By 1929 the revolutionary movement in India had developed and in December of that year, Bhagwati Charan and Chandra Shekhar Azad wrote an article defending the Delhi Bomb Case revolutionaries from Gandhi’s scathing criticism, in which they argued,

The revolutionaries believe that the deliverance of their country will come through revolution… (This) revolution will not only express itself in the form of an armed conflict between the foreign government and its supporters and the people, it will also usher in a new social order. The revolution will ring the death knell of Capitalism and class distinctions and privileges. It will bring joy and prosperity to the starving millions who are seething under the terrible yoke of both foreign and Indian exploitation.

In 1931 in a note to the party, the great pro-independence revolutionary, Bhagat Singh, wrote about Gandhism as the dominant ideology in the Congress, which is unable to take a stand against the British and instead wants to become a partner in power… (the Congress) is working as a centrist party and has always been so. It is embarrassed to face reality. The leaders who run it are those people whose interests are associated with the party… If revolutionary blood does not succeed in giving it a new lease of life… it will be necessary to save it (the party) from its allies.
Interestingly although Gandhi insisted on the acceptance of non-violence dogmatically, younger members were not so averse or critical of the revolutionaries. Subhas Bose and Jawaharlal Nehru were the two prominent Congressmen who supported the revolutionaries. Chandra Shekhar Azad used to receive money regularly from Motilal Nehru.
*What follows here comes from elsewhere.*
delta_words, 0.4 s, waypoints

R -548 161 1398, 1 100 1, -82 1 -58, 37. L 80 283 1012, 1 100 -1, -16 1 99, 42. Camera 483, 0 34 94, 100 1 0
Money to the revolutionaries was also supplied by Puroshattamdas Tandon and Shiv Prasad Gupta. Even leaders like Maulana Shaukat Ali and Krishna Kant Malviya supplied revolvers to Sanyal. “The non-violence of the Mahatma was by-passed by the Congressmen and they were not found wanting in their moral, financial and other support to the revolutionaries,” say Irfan Habib and S.K. Mittal. That there was public sympathy for the revolutionaries and support from within the Congress must have been known to Gandhi. It may well have been a fact that Gandhi, sensing a threat to his leadership, became increasingly bitter towards the revolutionaries and when he could have negotiated a release for some of them he chose not to. And what is it to keep perceived “dissidents” who pose a threat to one’s leadership, but the very definition of dictatorship? And still today at a time when we consider ourselves so enlightened, we continue to fall for the propa-gandhi that the Mahatma was the ultimate democrat.

We should make a distinction here between a “pro-independence freedom fighter” and a “terrorist”. If one is trying to liberate one’s country and its people from the yoke of a brutal foreign occupation, and is targeting the military and top political brass of the foreign occupier, how does that make one a “terrorist” in any reasonable sense of the word?